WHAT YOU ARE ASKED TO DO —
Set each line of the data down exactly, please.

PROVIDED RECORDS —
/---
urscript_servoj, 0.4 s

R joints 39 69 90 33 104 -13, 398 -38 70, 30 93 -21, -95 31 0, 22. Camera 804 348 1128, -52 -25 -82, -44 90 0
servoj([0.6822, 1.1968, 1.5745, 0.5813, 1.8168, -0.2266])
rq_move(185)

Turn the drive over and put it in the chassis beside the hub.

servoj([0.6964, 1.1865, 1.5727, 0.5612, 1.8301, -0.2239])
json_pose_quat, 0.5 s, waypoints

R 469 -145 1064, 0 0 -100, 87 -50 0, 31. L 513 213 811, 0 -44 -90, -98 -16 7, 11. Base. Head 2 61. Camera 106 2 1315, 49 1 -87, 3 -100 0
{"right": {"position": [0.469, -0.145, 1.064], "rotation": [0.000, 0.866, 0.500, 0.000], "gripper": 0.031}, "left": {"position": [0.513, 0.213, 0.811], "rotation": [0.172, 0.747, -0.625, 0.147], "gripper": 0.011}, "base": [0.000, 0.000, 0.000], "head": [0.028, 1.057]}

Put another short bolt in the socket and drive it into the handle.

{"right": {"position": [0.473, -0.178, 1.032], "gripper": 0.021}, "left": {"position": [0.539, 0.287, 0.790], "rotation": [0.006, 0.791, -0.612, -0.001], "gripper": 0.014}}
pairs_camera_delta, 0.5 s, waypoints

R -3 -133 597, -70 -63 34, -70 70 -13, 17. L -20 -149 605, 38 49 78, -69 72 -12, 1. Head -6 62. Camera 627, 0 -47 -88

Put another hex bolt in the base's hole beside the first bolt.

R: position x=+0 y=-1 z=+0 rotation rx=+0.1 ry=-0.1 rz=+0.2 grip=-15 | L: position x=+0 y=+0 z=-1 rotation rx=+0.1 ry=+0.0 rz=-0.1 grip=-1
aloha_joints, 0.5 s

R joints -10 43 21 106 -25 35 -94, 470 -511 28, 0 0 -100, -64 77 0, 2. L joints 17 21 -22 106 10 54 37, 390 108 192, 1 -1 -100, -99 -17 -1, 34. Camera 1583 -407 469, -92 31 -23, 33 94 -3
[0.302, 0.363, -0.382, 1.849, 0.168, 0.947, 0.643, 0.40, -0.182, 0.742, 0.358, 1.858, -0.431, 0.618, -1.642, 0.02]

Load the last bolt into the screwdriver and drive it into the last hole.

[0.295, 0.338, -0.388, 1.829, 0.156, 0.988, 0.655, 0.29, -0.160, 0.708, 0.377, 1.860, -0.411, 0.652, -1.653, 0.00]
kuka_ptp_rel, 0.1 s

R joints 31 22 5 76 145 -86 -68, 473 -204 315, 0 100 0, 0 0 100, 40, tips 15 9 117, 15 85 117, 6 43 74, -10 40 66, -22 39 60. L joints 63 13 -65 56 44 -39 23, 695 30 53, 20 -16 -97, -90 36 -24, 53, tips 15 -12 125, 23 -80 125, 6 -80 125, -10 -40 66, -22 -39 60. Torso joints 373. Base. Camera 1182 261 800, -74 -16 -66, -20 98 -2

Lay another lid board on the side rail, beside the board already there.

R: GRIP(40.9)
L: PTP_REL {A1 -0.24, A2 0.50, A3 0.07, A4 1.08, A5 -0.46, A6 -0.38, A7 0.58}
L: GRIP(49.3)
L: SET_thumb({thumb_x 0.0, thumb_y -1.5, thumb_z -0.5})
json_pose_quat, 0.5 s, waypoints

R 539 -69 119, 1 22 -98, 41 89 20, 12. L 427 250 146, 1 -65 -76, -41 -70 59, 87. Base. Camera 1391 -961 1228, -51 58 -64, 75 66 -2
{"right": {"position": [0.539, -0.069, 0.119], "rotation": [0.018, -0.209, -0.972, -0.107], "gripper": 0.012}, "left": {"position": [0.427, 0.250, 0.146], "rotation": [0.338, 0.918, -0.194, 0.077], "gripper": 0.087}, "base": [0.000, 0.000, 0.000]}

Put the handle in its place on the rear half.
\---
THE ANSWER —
urscript_servoj, 0.4 s

R joints 39 69 90 33 104 -13, 398 -38 70, 30 93 -21, -95 31 0, 22. Camera 804 348 1128, -52 -25 -82, -44 90 0
servoj([0.6822, 1.1968, 1.5745, 0.5813, 1.8168, -0.2266])
rq_move(185)

Turn the drive over and put it in the chassis beside the hub.

servoj([0.6964, 1.1865, 1.5727, 0.5612, 1.8301, -0.2239])
json_pose_quat, 0.5 s, waypoints

R 469 -145 1064, 0 0 -100, 87 -50 0, 31. L 513 213 811, 0 -44 -90, -98 -16 7, 11. Base. Head 2 61. Camera 106 2 1315, 49 1 -87, 3 -100 0
{"right": {"position": [0.469, -0.145, 1.064], "rotation": [0.000, 0.866, 0.500, 0.000], "gripper": 0.031}, "left": {"position": [0.513, 0.213, 0.811], "rotation": [0.172, 0.747, -0.625, 0.147], "gripper": 0.011}, "base": [0.000, 0.000, 0.000], "head": [0.028, 1.057]}

Put another short bolt in the socket and drive it into the handle.

{"right": {"position": [0.473, -0.178, 1.032], "gripper": 0.021}, "left": {"position": [0.539, 0.287, 0.790], "rotation": [0.006, 0.791, -0.612, -0.001], "gripper": 0.014}}
pairs_camera_delta, 0.5 s, waypoints

R -3 -133 597, -70 -63 34, -70 70 -13, 17. L -20 -149 605, 38 49 78, -69 72 -12, 1. Head -6 62. Camera 627, 0 -47 -88

Put another hex bolt in the base's hole beside the first bolt.

R: position x=+0 y=-1 z=+0 rotation rx=+0.1 ry=-0.1 rz=+0.2 grip=-15 | L: position x=+0 y=+0 z=-1 rotation rx=+0.1 ry=+0.0 rz=-0.1 grip=-1
aloha_joints, 0.5 s

R joints -10 43 21 106 -25 35 -94, 470 -511 28, 0 0 -100, -64 77 0, 2. L joints 17 21 -22 106 10 54 37, 390 108 192, 1 -1 -100, -99 -17 -1, 34. Camera 1583 -407 469, -92 31 -23, 33 94 -3
[0.302, 0.363, -0.382, 1.849, 0.168, 0.947, 0.643, 0.40, -0.182, 0.742, 0.358, 1.858, -0.431, 0.618, -1.642, 0.02]

Load the last bolt into the screwdriver and drive it into the last hole.

[0.295, 0.338, -0.388, 1.829, 0.156, 0.988, 0.655, 0.29, -0.160, 0.708, 0.377, 1.860, -0.411, 0.652, -1.653, 0.00]
kuka_ptp_rel, 0.1 s

R joints 31 22 5 76 145 -86 -68, 473 -204 315, 0 100 0, 0 0 100, 40, tips 15 9 117, 15 85 117, 6 43 74, -10 40 66, -22 39 60. L joints 63 13 -65 56 44 -39 23, 695 30 53, 20 -16 -97, -90 36 -24, 53, tips 15 -12 125, 23 -80 125, 6 -80 125, -10 -40 66, -22 -39 60. Torso joints 373. Base. Camera 1182 261 800, -74 -16 -66, -20 98 -2

Lay another lid board on the side rail, beside the board already there.

R: GRIP(40.9)
L: PTP_REL {A1 -0.24, A2 0.50, A3 0.07, A4 1.08, A5 -0.46, A6 -0.38, A7 0.58}
L: GRIP(49.3)
L: SET_thumb({thumb_x 0.0, thumb_y -1.5, thumb_z -0.5})
json_pose_quat, 0.5 s, waypoints

R 539 -69 119, 1 22 -98, 41 89 20, 12. L 427 250 146, 1 -65 -76, -41 -70 59, 87. Base. Camera 1391 -961 1228, -51 58 -64, 75 66 -2
{"right": {"position": [0.539, -0.069, 0.119], "rotation": [0.018, -0.209, -0.972, -0.107], "gripper": 0.012}, "left": {"position": [0.427, 0.250, 0.146], "rotation": [0.338, 0.918, -0.194, 0.077], "gripper": 0.087}, "base": [0.000, 0.000, 0.000]}

Put the handle in its place on the rear half.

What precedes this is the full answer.